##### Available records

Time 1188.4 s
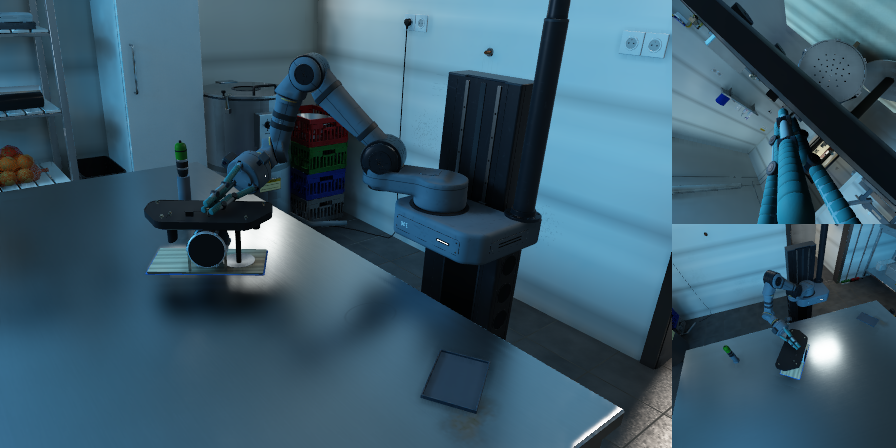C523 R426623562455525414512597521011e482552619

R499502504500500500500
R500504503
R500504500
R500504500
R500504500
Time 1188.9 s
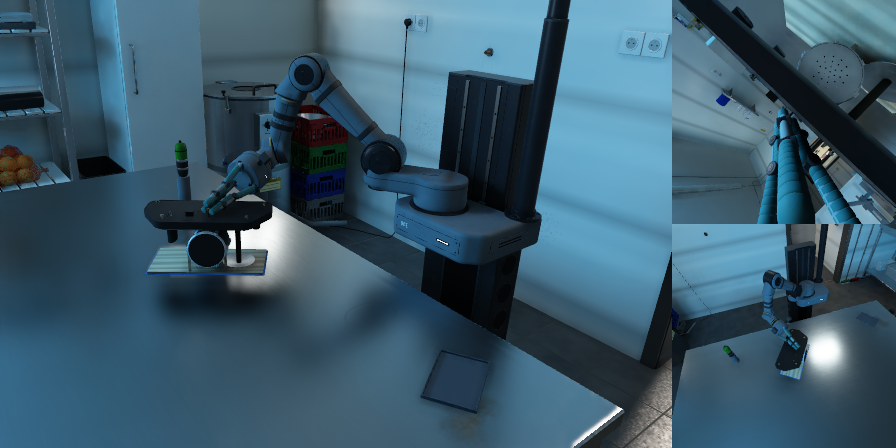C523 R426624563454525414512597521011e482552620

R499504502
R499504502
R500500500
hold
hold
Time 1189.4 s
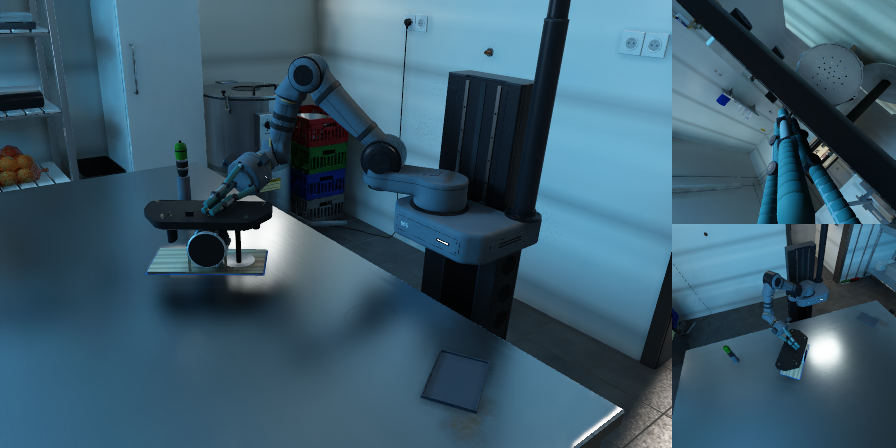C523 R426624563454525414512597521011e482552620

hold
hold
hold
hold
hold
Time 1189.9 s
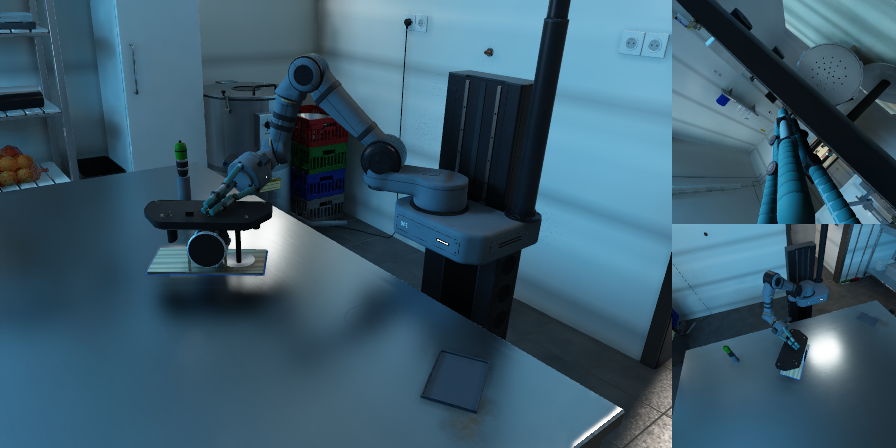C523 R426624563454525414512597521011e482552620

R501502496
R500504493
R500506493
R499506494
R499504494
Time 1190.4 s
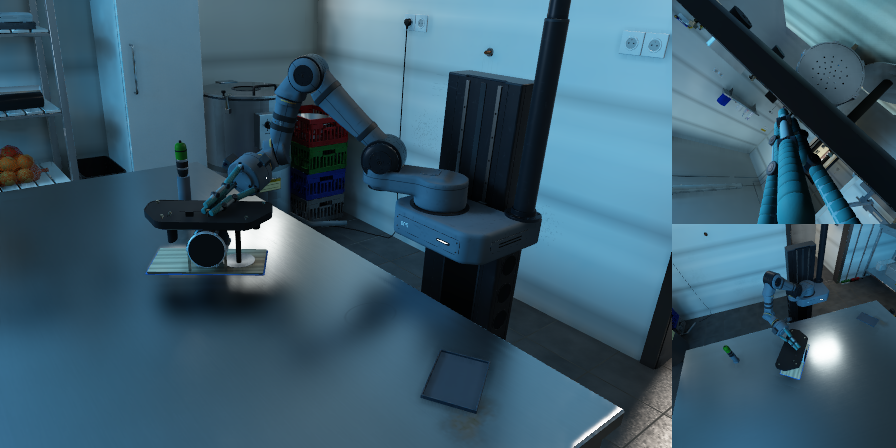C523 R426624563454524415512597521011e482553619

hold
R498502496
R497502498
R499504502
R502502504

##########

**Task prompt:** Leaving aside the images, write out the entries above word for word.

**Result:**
Time 1188.4 s
C523 R426623562455525414512597521011e482552619

R499502504500500500500
R500504503
R500504500
R500504500
R500504500
Time 1188.9 s
C523 R426624563454525414512597521011e482552620

R499504502
R499504502
R500500500
hold
hold
Time 1189.4 s
C523 R426624563454525414512597521011e482552620

hold
hold
hold
hold
hold
Time 1189.9 s
C523 R426624563454525414512597521011e482552620

R501502496
R500504493
R500506493
R499506494
R499504494
Time 1190.4 s
C523 R426624563454524415512597521011e482553619

hold
R498502496
R497502498
R499504502
R502502504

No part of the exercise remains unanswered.